Керби подобострастно усмехнулся.
— Это для вас, милорд. А нашему брату аристократические замашки не по карману.
— Искать купюры в дерьме — действительно не аристократично, Керби, но и грум может быть аристократом, если не захочет стать на колени и копаться в навозе. Даже за десять фунтов. Аристократичность — это самоуважение и благородство…
Энселм намертво запомнил тогда эти слова, они впечатались в память и ум и, как кислота, вытравивили многие его мнения. С тех пор он стал странно безразличен к деньгам, никогда не клянчил их у отца и свёл свои прихоти к мизеру. Он не наклонился бы и за тысячей фунтов, лежи они просто на обочине дороги.
Но если аристократичность есть самоуважение, то надо очень своеобразно понимать его, чтобы пользоваться подобными Молли. Разве это не аналог дерьма? Кейтон снова пытался оправдать себя и плотским голодом, и уродством, но в воображении невольно продолжал диалог с братом, мысленно представляя, что сказал бы на это Льюис. «Любой искус, который заставляет пренебречь уважением к себе — он или дьявольский, или плебейский, мой мальчик, а любые оправдания неуважения к себе столь жалки и смешны…»

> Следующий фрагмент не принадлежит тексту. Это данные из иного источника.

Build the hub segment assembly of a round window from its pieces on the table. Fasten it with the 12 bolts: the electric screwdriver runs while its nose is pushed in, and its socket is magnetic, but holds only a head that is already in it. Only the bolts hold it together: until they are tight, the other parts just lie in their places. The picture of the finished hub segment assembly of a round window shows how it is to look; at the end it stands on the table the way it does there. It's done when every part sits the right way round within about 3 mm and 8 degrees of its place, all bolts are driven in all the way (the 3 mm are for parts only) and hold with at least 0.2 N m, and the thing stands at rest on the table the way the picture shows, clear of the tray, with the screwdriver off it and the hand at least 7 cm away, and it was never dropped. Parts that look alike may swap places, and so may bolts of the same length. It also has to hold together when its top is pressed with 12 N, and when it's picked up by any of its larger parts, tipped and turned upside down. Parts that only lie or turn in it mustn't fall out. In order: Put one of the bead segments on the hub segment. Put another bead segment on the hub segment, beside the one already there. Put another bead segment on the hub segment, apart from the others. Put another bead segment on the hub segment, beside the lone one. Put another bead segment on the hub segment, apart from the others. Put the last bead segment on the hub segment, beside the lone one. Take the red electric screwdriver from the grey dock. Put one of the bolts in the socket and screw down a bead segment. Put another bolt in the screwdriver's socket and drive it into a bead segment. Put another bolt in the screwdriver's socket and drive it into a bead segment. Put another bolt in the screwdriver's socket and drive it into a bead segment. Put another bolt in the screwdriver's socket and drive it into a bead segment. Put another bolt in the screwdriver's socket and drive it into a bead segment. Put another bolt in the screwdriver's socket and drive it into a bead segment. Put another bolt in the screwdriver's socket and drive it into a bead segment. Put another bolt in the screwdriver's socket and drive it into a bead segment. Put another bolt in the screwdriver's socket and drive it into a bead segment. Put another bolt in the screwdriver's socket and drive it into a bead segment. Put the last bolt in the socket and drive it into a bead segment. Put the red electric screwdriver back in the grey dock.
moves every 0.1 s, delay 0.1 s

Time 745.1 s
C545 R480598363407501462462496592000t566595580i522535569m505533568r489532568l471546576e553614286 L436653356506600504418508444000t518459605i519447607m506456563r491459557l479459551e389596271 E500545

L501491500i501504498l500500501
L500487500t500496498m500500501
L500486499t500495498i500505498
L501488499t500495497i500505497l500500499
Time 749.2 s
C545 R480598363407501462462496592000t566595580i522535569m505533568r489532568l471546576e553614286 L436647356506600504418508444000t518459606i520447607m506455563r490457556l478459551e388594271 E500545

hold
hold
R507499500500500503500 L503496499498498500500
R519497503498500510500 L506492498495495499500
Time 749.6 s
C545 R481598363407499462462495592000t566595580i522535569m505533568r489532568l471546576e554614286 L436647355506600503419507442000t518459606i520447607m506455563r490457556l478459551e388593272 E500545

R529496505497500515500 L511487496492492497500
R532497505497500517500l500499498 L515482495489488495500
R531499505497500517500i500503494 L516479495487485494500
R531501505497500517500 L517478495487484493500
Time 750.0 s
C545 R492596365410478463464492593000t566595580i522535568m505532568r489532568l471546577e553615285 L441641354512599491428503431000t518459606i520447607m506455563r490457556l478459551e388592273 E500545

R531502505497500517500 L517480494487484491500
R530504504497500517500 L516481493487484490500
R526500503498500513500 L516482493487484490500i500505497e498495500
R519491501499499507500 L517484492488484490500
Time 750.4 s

Да. The cat shuts its eyes when stealing cream. Воруя сметану, кошка закрывает глаза. Кейтон не умел лгать самому себе.
Сам Льюис был удивительным человеком — это Энселм стал понимать только сейчас. Жаль, брат умер столь безвременно. Он и вправду многому научил его, причём, лучшему в нём. В начале тех времён, когда душа Энселма начала волноваться присутствием женщин, и на белых листах стали появляться ножки и бюсты, тесня стихи, и плоть тяготила его, именно брат мог бы остановить его у той грани чистоты, которую он столь бездумно преодолел — и сколь был разочарован смрадом притонов и вульгарностью потаскух… Теперь Кейтон пытался уверить себя, что восстание плоти ещё не есть торжество гениталий над разумом, а суть причуды восприятия душой нежных запахов и томных изгибов женских талий, тонких запястий и хрупких ножек, в нём скорее сила, чем вина… Задыхаясь прикосновеньями губ к сакральным членам, обезумев белизною разъятых ног, где услышать тихий упрёк совести, когда дышит дыханьем твоим безумие? Но он снова покачал головой в тягостной бессоннице. Не лги, распутник, не лги себе. Липкий страх подцепить что-то от одной из этих жриц любви всегда был в нём — и никакое желание над ним было не властно. Он всегда помнил себя.